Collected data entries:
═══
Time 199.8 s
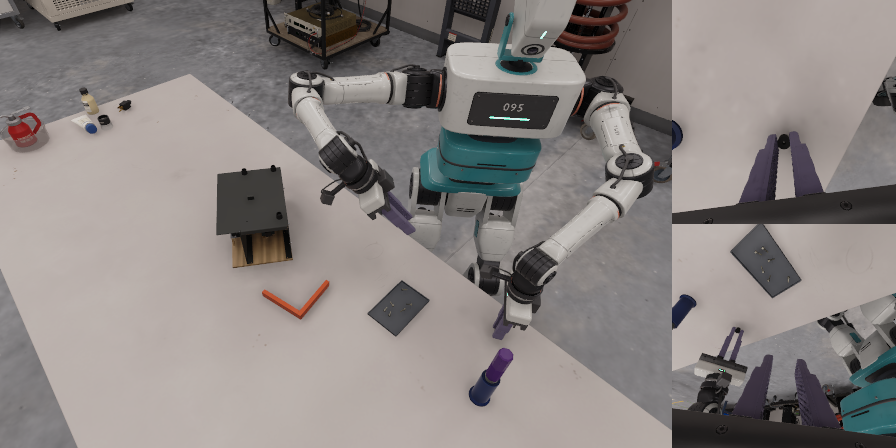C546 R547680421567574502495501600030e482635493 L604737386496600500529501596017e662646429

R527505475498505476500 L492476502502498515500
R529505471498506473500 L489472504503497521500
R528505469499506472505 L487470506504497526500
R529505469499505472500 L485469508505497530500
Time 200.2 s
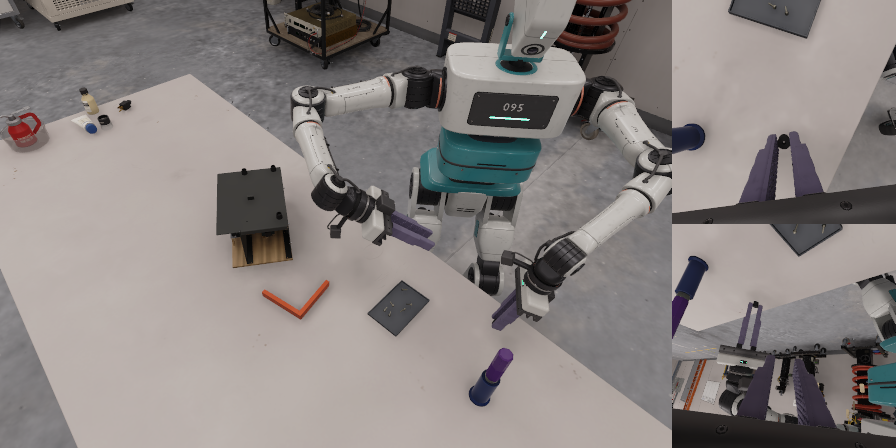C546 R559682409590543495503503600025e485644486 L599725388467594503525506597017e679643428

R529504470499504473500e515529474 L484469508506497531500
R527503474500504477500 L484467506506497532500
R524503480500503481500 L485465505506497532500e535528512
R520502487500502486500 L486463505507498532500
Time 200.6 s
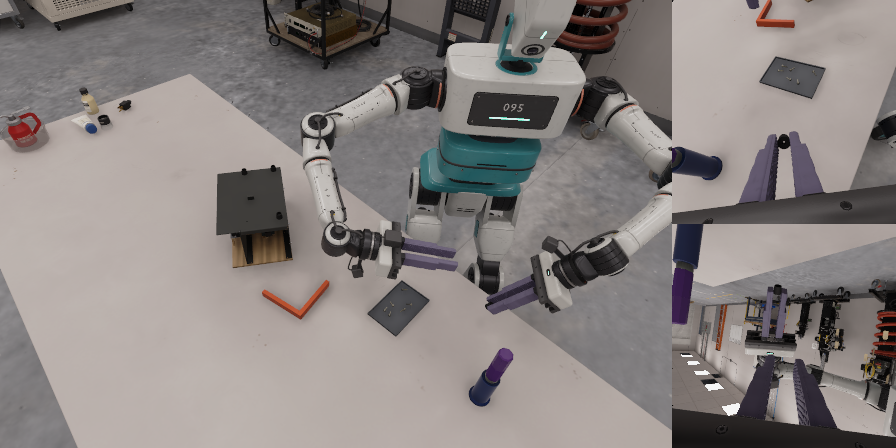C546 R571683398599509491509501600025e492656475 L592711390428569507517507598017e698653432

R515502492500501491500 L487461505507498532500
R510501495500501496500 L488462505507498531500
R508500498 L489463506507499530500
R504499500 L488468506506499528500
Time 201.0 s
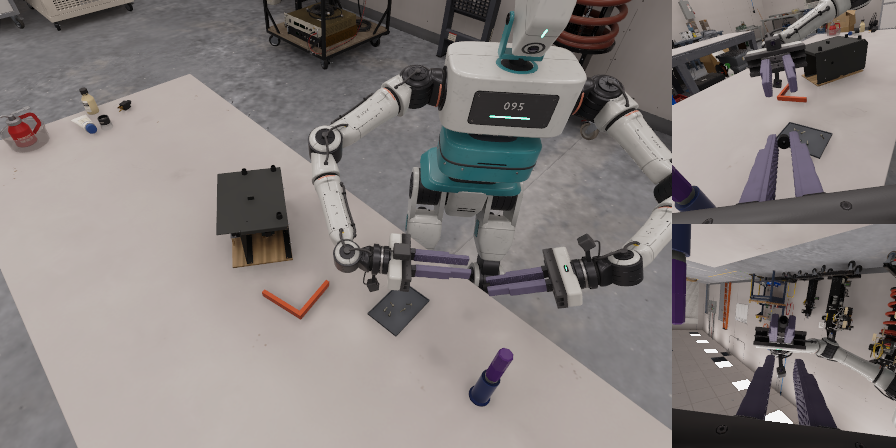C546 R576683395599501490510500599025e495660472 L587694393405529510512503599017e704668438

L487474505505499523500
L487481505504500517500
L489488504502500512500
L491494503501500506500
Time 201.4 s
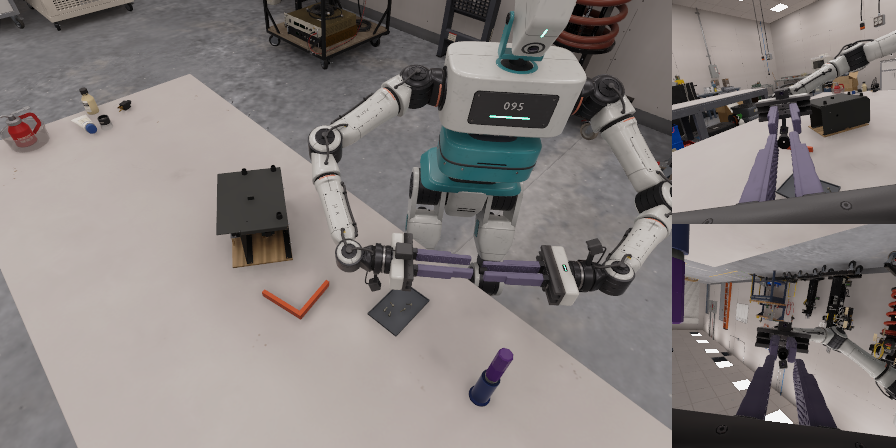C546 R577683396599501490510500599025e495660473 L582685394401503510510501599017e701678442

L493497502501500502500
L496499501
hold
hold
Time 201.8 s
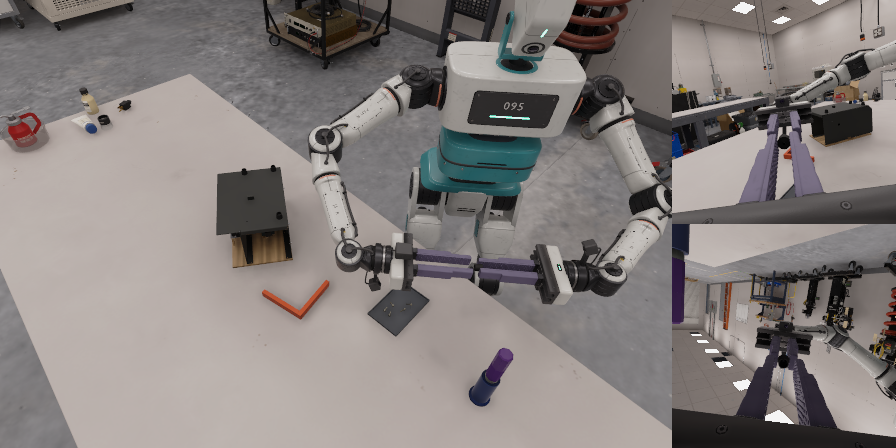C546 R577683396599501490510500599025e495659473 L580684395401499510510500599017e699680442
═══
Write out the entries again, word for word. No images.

Time 199.8 s
C546 R547680421567574502495501600030e482635493 L604737386496600500529501596017e662646429

R527505475498505476500 L492476502502498515500
R529505471498506473500 L489472504503497521500
R528505469499506472505 L487470506504497526500
R529505469499505472500 L485469508505497530500
Time 200.2 s
C546 R559682409590543495503503600025e485644486 L599725388467594503525506597017e679643428

R529504470499504473500e515529474 L484469508506497531500
R527503474500504477500 L484467506506497532500
R524503480500503481500 L485465505506497532500e535528512
R520502487500502486500 L486463505507498532500
Time 200.6 s
C546 R571683398599509491509501600025e492656475 L592711390428569507517507598017e698653432

R515502492500501491500 L487461505507498532500
R510501495500501496500 L488462505507498531500
R508500498 L489463506507499530500
R504499500 L488468506506499528500
Time 201.0 s
C546 R576683395599501490510500599025e495660472 L587694393405529510512503599017e704668438

L487474505505499523500
L487481505504500517500
L489488504502500512500
L491494503501500506500
Time 201.4 s
C546 R577683396599501490510500599025e495660473 L582685394401503510510501599017e701678442

L493497502501500502500
L496499501
hold
hold
Time 201.8 s
C546 R577683396599501490510500599025e495659473 L580684395401499510510500599017e699680442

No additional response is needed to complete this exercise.